В подтверждение слов Блуэра Герман Гринхилл опирается ладонями о край столешницы с его стороны и подается вперед, пытаясь выглядеть еще шире в плечах, выше и внушительнее.
– Вы так стараетесь занять как можно больше пространства, мистер Гринхилл. Как люди похожи на животных в своем проявлении агрессии. Поразительно… И как же смешно, когда, обладая интеллектом, вы искренне верите в незыблемость собственного мирка, выстроенного на основе ощущений ущербных органов чувств.
– Не уходите от ответа на заданный вопрос. Вы обещали оживление двух человек. И где Дерек?
Лицо новоявленного Директора сейчас скрывает густая тень, но несколько иной природы, чем та, к которой привыкли люди.
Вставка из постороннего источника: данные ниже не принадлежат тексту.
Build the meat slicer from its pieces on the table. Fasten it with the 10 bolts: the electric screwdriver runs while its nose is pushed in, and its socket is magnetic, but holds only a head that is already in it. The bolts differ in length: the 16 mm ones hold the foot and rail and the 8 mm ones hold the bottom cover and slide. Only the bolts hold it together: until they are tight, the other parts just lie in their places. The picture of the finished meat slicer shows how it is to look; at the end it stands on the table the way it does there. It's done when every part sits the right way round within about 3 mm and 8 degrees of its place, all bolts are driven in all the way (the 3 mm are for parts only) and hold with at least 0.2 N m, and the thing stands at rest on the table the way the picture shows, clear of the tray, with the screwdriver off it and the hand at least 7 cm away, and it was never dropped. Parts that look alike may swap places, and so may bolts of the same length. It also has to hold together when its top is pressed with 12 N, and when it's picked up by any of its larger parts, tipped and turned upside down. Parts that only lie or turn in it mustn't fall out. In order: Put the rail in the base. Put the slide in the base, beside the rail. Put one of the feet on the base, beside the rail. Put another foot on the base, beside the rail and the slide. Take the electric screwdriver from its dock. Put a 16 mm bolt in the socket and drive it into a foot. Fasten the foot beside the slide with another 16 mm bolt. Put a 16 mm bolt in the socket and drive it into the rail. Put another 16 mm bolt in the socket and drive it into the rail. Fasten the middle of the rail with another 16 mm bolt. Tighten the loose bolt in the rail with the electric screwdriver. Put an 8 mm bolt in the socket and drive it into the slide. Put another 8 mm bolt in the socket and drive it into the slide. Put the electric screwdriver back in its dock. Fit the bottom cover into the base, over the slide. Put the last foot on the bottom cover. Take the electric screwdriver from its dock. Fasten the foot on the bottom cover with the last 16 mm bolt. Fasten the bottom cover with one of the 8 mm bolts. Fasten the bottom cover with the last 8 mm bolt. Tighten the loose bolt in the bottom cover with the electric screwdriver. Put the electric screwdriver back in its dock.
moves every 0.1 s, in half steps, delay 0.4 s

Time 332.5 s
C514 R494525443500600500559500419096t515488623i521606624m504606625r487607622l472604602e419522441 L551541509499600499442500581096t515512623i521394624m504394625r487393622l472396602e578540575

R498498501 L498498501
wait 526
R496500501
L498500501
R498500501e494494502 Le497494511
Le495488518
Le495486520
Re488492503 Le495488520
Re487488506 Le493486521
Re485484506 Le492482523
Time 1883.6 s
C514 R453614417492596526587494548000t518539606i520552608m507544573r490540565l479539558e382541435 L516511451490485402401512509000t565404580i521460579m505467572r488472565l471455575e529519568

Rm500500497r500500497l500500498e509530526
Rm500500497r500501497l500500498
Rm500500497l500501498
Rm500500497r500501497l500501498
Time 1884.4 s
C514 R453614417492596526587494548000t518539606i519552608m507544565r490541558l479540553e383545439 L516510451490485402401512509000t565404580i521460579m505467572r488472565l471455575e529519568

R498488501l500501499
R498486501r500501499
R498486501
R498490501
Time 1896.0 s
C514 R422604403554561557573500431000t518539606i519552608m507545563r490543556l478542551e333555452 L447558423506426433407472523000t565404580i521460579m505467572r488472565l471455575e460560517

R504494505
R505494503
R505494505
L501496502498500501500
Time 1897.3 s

Не подчиняющаяся обычным физическим законам дифракции и отражения света тьма, ложась на лицо, словно крупные, размашистые мазки кисти незримого художника, до неузнаваемости изменяет черты незнакомца. По желанию Директора верхний, фальшивый слой “сползает”, открывая взглядам привычную, истинную картину: нечеловечески бледное лицо, пересеченное грубым шрамом, мерцающие меж прядями серебристой челки слишком яркие, светящиеся во тьме, золотисто-зеленые глаза.
– Я не намерен выслушивать претензии. Вы здесь, потому что я хочу сообщить радостную новость, которую вы четверо будете обязаны донести до учеников своих факультетов. С завтрашнего дня в список предметов, обязательных для всех студентов, вводится еще один. Назовем его… “ритмика”. Ведь если я скажу, что этот предмет – танцы, вот тот верзила, чего доброго, захочет сломать на моей голове его биту. А тогда мне придется пополнить свою коллекцию новой куклой.
– Танцы? Вы издеваетесь?! – выкрикнул Гринхилл и, пошатнувшись, рухнул грудью на поверхность столешницы, словно на доли секунды потерял сознание.
– Куда он подевался?.. – озираясь, тут же удивленно прошептал Вайолет.
Им всем четверым показалось, что они лишь моргнули – одновременно – их кто-то заставил это сделать. Но в это мгновение, пока мир временно потух в глазах юношей, Директор просто растворился в воздухе.